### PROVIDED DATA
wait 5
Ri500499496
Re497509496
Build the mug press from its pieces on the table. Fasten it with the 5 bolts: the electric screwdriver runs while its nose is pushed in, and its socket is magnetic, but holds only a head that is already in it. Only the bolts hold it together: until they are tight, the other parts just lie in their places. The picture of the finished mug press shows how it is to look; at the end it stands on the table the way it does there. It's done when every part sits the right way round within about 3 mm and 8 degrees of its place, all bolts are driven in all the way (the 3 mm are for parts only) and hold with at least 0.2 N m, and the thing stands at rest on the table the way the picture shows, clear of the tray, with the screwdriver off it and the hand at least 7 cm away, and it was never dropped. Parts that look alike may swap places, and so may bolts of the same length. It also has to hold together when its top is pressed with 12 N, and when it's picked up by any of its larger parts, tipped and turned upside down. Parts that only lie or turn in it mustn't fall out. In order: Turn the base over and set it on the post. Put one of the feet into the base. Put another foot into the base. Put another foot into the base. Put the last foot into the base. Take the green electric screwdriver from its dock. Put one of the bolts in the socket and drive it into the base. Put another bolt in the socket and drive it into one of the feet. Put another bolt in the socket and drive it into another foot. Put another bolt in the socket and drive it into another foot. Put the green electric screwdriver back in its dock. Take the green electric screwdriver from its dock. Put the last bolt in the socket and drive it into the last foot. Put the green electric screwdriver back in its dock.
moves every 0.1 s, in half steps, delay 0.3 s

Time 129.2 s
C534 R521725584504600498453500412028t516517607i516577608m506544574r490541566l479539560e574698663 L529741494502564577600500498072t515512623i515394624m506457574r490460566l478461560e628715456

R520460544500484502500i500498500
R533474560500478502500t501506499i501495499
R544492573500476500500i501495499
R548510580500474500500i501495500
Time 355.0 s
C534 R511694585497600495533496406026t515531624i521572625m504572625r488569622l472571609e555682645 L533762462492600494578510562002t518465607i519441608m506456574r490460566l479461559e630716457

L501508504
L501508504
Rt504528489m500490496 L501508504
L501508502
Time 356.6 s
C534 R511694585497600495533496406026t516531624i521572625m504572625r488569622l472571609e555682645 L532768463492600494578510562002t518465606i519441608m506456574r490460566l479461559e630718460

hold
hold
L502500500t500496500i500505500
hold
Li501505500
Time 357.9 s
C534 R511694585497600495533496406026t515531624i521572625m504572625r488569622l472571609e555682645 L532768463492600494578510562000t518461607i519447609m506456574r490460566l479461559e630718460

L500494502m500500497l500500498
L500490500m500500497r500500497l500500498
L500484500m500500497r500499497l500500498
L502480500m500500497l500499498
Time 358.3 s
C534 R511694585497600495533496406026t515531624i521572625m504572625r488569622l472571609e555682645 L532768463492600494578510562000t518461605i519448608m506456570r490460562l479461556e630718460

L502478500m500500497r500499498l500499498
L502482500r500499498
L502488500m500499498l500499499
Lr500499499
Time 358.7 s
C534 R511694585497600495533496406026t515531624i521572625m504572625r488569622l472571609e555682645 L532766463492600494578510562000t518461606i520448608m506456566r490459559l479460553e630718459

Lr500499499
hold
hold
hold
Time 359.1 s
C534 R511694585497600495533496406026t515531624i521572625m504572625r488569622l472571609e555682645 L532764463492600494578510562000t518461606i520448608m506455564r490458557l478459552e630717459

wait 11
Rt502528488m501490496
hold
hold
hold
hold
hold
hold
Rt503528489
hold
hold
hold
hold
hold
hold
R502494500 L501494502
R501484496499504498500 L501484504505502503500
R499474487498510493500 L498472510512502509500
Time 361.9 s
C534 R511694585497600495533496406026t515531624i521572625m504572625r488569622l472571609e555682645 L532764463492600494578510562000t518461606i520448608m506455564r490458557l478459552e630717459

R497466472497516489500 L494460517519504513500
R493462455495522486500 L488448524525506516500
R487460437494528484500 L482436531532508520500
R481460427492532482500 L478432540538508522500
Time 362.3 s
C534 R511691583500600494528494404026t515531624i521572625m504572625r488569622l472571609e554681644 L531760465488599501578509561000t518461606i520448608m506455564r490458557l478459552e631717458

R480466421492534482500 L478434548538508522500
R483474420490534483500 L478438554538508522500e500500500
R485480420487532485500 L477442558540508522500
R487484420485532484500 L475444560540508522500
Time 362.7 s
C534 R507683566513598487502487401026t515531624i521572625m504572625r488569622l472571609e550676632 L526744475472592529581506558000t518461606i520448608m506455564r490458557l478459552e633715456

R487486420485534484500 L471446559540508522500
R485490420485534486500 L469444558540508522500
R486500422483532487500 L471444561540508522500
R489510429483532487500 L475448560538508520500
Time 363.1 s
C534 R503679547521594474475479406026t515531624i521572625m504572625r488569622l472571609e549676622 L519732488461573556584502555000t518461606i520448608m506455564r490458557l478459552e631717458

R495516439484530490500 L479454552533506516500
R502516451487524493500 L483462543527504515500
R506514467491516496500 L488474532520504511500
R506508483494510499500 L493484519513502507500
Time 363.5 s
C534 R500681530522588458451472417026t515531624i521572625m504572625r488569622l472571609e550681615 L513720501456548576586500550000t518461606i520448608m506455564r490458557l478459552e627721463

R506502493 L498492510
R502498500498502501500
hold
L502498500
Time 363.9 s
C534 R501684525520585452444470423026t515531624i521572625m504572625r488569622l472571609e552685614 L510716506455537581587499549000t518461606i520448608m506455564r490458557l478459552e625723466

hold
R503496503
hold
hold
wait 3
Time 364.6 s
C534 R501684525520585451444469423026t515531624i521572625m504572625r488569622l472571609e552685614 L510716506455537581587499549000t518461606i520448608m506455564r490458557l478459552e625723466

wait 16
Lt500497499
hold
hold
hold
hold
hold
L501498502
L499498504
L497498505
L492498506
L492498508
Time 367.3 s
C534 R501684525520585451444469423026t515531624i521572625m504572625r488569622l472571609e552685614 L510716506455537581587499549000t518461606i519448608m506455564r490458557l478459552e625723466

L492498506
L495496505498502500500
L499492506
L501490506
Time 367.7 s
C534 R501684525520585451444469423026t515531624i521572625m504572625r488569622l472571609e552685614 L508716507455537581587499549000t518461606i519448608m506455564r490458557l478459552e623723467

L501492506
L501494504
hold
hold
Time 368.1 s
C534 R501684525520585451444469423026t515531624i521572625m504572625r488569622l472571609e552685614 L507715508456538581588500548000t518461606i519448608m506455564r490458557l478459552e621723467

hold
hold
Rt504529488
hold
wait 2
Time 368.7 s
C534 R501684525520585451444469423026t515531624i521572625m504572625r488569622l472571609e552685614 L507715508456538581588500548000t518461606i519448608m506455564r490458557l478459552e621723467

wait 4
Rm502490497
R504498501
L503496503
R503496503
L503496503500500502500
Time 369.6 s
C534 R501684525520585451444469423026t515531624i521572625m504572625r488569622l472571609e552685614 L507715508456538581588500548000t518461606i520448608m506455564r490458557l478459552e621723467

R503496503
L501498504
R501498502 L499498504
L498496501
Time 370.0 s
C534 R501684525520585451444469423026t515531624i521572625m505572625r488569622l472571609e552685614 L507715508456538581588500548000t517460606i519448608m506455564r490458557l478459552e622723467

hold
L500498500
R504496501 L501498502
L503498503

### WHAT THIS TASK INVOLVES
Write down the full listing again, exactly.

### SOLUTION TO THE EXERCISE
wait 5
Ri500499496
Re497509496
Build the mug press from its pieces on the table. Fasten it with the 5 bolts: the electric screwdriver runs while its nose is pushed in, and its socket is magnetic, but holds only a head that is already in it. Only the bolts hold it together: until they are tight, the other parts just lie in their places. The picture of the finished mug press shows how it is to look; at the end it stands on the table the way it does there. It's done when every part sits the right way round within about 3 mm and 8 degrees of its place, all bolts are driven in all the way (the 3 mm are for parts only) and hold with at least 0.2 N m, and the thing stands at rest on the table the way the picture shows, clear of the tray, with the screwdriver off it and the hand at least 7 cm away, and it was never dropped. Parts that look alike may swap places, and so may bolts of the same length. It also has to hold together when its top is pressed with 12 N, and when it's picked up by any of its larger parts, tipped and turned upside down. Parts that only lie or turn in it mustn't fall out. In order: Turn the base over and set it on the post. Put one of the feet into the base. Put another foot into the base. Put another foot into the base. Put the last foot into the base. Take the green electric screwdriver from its dock. Put one of the bolts in the socket and drive it into the base. Put another bolt in the socket and drive it into one of the feet. Put another bolt in the socket and drive it into another foot. Put another bolt in the socket and drive it into another foot. Put the green electric screwdriver back in its dock. Take the green electric screwdriver from its dock. Put the last bolt in the socket and drive it into the last foot. Put the green electric screwdriver back in its dock.
moves every 0.1 s, in half steps, delay 0.3 s

Time 129.2 s
C534 R521725584504600498453500412028t516517607i516577608m506544574r490541566l479539560e574698663 L529741494502564577600500498072t515512623i515394624m506457574r490460566l478461560e628715456

R520460544500484502500i500498500
R533474560500478502500t501506499i501495499
R544492573500476500500i501495499
R548510580500474500500i501495500
Time 355.0 s
C534 R511694585497600495533496406026t515531624i521572625m504572625r488569622l472571609e555682645 L533762462492600494578510562002t518465607i519441608m506456574r490460566l479461559e630716457

L501508504
L501508504
Rt504528489m500490496 L501508504
L501508502
Time 356.6 s
C534 R511694585497600495533496406026t516531624i521572625m504572625r488569622l472571609e555682645 L532768463492600494578510562002t518465606i519441608m506456574r490460566l479461559e630718460

hold
hold
L502500500t500496500i500505500
hold
Li501505500
Time 357.9 s
C534 R511694585497600495533496406026t515531624i521572625m504572625r488569622l472571609e555682645 L532768463492600494578510562000t518461607i519447609m506456574r490460566l479461559e630718460

L500494502m500500497l500500498
L500490500m500500497r500500497l500500498
L500484500m500500497r500499497l500500498
L502480500m500500497l500499498
Time 358.3 s
C534 R511694585497600495533496406026t515531624i521572625m504572625r488569622l472571609e555682645 L532768463492600494578510562000t518461605i519448608m506456570r490460562l479461556e630718460

L502478500m500500497r500499498l500499498
L502482500r500499498
L502488500m500499498l500499499
Lr500499499
Time 358.7 s
C534 R511694585497600495533496406026t515531624i521572625m504572625r488569622l472571609e555682645 L532766463492600494578510562000t518461606i520448608m506456566r490459559l479460553e630718459

Lr500499499
hold
hold
hold
Time 359.1 s
C534 R511694585497600495533496406026t515531624i521572625m504572625r488569622l472571609e555682645 L532764463492600494578510562000t518461606i520448608m506455564r490458557l478459552e630717459

wait 11
Rt502528488m501490496
hold
hold
hold
hold
hold
hold
Rt503528489
hold
hold
hold
hold
hold
hold
R502494500 L501494502
R501484496499504498500 L501484504505502503500
R499474487498510493500 L498472510512502509500
Time 361.9 s
C534 R511694585497600495533496406026t515531624i521572625m504572625r488569622l472571609e555682645 L532764463492600494578510562000t518461606i520448608m506455564r490458557l478459552e630717459

R497466472497516489500 L494460517519504513500
R493462455495522486500 L488448524525506516500
R487460437494528484500 L482436531532508520500
R481460427492532482500 L478432540538508522500
Time 362.3 s
C534 R511691583500600494528494404026t515531624i521572625m504572625r488569622l472571609e554681644 L531760465488599501578509561000t518461606i520448608m506455564r490458557l478459552e631717458

R480466421492534482500 L478434548538508522500
R483474420490534483500 L478438554538508522500e500500500
R485480420487532485500 L477442558540508522500
R487484420485532484500 L475444560540508522500
Time 362.7 s
C534 R507683566513598487502487401026t515531624i521572625m504572625r488569622l472571609e550676632 L526744475472592529581506558000t518461606i520448608m506455564r490458557l478459552e633715456

R487486420485534484500 L471446559540508522500
R485490420485534486500 L469444558540508522500
R486500422483532487500 L471444561540508522500
R489510429483532487500 L475448560538508520500
Time 363.1 s
C534 R503679547521594474475479406026t515531624i521572625m504572625r488569622l472571609e549676622 L519732488461573556584502555000t518461606i520448608m506455564r490458557l478459552e631717458

R495516439484530490500 L479454552533506516500
R502516451487524493500 L483462543527504515500
R506514467491516496500 L488474532520504511500
R506508483494510499500 L493484519513502507500
Time 363.5 s
C534 R500681530522588458451472417026t515531624i521572625m504572625r488569622l472571609e550681615 L513720501456548576586500550000t518461606i520448608m506455564r490458557l478459552e627721463

R506502493 L498492510
R502498500498502501500
hold
L502498500
Time 363.9 s
C534 R501684525520585452444470423026t515531624i521572625m504572625r488569622l472571609e552685614 L510716506455537581587499549000t518461606i520448608m506455564r490458557l478459552e625723466

hold
R503496503
hold
hold
wait 3
Time 364.6 s
C534 R501684525520585451444469423026t515531624i521572625m504572625r488569622l472571609e552685614 L510716506455537581587499549000t518461606i520448608m506455564r490458557l478459552e625723466

wait 16
Lt500497499
hold
hold
hold
hold
hold
L501498502
L499498504
L497498505
L492498506
L492498508
Time 367.3 s
C534 R501684525520585451444469423026t515531624i521572625m504572625r488569622l472571609e552685614 L510716506455537581587499549000t518461606i519448608m506455564r490458557l478459552e625723466

L492498506
L495496505498502500500
L499492506
L501490506
Time 367.7 s
C534 R501684525520585451444469423026t515531624i521572625m504572625r488569622l472571609e552685614 L508716507455537581587499549000t518461606i519448608m506455564r490458557l478459552e623723467

L501492506
L501494504
hold
hold
Time 368.1 s
C534 R501684525520585451444469423026t515531624i521572625m504572625r488569622l472571609e552685614 L507715508456538581588500548000t518461606i519448608m506455564r490458557l478459552e621723467

hold
hold
Rt504529488
hold
wait 2
Time 368.7 s
C534 R501684525520585451444469423026t515531624i521572625m504572625r488569622l472571609e552685614 L507715508456538581588500548000t518461606i519448608m506455564r490458557l478459552e621723467

wait 4
Rm502490497
R504498501
L503496503
R503496503
L503496503500500502500
Time 369.6 s
C534 R501684525520585451444469423026t515531624i521572625m504572625r488569622l472571609e552685614 L507715508456538581588500548000t518461606i520448608m506455564r490458557l478459552e621723467

R503496503
L501498504
R501498502 L499498504
L498496501
Time 370.0 s
C534 R501684525520585451444469423026t515531624i521572625m505572625r488569622l472571609e552685614 L507715508456538581588500548000t517460606i519448608m506455564r490458557l478459552e622723467

hold
L500498500
R504496501 L501498502
L503498503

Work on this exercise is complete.